Re: pound sign

From: Jonathan Coxhead (jonathan@doves.demon.co.uk)
Date: Fri Nov 13 1998 - 17:30:43 EST


 | The "#" mean "sharp" in music, so it is occasionally referred to as the "sharp
 | sign". It's also in use in North America (and elsewhere) as the "pound" symbol
 | (unit of weight rather than money), whence the English name in telephony
 | systems. However the actual usage as an abbreviation of "pounds" is rather
 | obscure to most speakers of English, since it is usually used to mean "number"
 | (and the equally non-intuitive outside the culture "lbs." means "pounds")...
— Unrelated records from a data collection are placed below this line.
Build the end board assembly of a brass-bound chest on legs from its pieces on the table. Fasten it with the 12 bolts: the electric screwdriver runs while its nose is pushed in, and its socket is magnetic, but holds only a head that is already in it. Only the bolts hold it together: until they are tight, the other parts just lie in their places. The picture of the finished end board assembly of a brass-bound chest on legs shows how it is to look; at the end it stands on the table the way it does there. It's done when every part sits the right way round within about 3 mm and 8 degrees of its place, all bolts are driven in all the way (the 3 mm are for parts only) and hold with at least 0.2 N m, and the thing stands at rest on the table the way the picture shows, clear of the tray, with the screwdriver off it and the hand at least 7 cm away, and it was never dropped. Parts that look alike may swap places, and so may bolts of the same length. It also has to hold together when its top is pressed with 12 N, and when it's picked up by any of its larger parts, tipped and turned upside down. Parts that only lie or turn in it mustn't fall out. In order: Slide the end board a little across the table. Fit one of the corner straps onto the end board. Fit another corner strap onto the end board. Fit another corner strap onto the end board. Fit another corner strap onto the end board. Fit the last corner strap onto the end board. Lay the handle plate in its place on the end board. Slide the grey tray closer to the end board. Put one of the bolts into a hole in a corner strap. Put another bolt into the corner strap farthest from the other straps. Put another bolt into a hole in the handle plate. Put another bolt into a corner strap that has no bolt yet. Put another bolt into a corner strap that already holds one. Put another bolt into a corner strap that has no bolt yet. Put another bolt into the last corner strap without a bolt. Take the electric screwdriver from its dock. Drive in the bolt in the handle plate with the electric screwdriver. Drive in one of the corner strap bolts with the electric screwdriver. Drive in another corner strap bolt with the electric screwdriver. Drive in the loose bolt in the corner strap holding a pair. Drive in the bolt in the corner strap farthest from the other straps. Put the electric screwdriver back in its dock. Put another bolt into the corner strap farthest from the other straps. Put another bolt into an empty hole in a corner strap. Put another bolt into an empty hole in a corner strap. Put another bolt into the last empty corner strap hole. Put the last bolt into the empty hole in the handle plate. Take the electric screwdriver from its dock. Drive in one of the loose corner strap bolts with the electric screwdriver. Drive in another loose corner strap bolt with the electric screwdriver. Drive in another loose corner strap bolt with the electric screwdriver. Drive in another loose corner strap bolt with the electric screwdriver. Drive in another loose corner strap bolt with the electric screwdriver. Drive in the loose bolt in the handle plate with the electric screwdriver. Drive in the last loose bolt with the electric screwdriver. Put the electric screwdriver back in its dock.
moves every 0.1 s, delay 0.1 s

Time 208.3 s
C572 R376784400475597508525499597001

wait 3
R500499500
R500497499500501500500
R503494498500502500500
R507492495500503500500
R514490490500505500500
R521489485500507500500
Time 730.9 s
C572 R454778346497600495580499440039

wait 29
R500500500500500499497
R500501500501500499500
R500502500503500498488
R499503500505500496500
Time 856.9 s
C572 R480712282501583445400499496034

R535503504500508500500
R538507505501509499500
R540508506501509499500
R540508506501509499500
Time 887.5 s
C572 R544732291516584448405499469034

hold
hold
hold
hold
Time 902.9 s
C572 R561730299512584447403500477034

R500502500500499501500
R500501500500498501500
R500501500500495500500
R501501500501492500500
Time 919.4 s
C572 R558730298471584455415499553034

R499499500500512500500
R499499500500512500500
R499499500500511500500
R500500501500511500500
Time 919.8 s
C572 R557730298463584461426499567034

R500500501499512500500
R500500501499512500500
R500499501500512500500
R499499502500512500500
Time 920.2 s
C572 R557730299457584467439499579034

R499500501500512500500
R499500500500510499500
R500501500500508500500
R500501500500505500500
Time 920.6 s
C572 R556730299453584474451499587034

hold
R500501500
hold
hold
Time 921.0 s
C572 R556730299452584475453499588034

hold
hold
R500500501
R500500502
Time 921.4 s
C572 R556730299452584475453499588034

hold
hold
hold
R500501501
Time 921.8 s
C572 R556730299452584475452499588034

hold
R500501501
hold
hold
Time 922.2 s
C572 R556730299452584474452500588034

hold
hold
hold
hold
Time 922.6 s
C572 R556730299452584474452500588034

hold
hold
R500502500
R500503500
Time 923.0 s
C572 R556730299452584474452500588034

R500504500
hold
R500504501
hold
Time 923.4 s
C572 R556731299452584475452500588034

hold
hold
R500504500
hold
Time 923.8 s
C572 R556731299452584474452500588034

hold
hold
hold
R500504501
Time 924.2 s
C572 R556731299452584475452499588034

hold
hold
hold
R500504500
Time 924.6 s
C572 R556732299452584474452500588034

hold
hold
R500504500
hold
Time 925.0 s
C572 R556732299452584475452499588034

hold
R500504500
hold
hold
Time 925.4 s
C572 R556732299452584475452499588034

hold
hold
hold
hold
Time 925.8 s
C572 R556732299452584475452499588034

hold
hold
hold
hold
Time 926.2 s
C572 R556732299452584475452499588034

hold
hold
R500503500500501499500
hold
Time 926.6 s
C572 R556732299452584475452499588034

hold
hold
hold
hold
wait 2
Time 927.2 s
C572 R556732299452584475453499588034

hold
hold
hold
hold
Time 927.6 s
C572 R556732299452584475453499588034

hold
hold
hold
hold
   It used to be very familiar, in England anyway, before metrication, in
street markets selling fruit and vegetables by the pound. A sign like

      tomatoes 5/- for 1lb

especially when hurriedly writen with chalk on a market stall, say, suffers
from ambiguity: one pound or eleven 'b' (whatever they might be)?

   So the abbreviation 'lb' was often "crossed", something like this,

       | |
      -+--+-
       | |
       | +---\
       | | |
       | \---/

and other intermediate forms between 'lb' and '#' were also common.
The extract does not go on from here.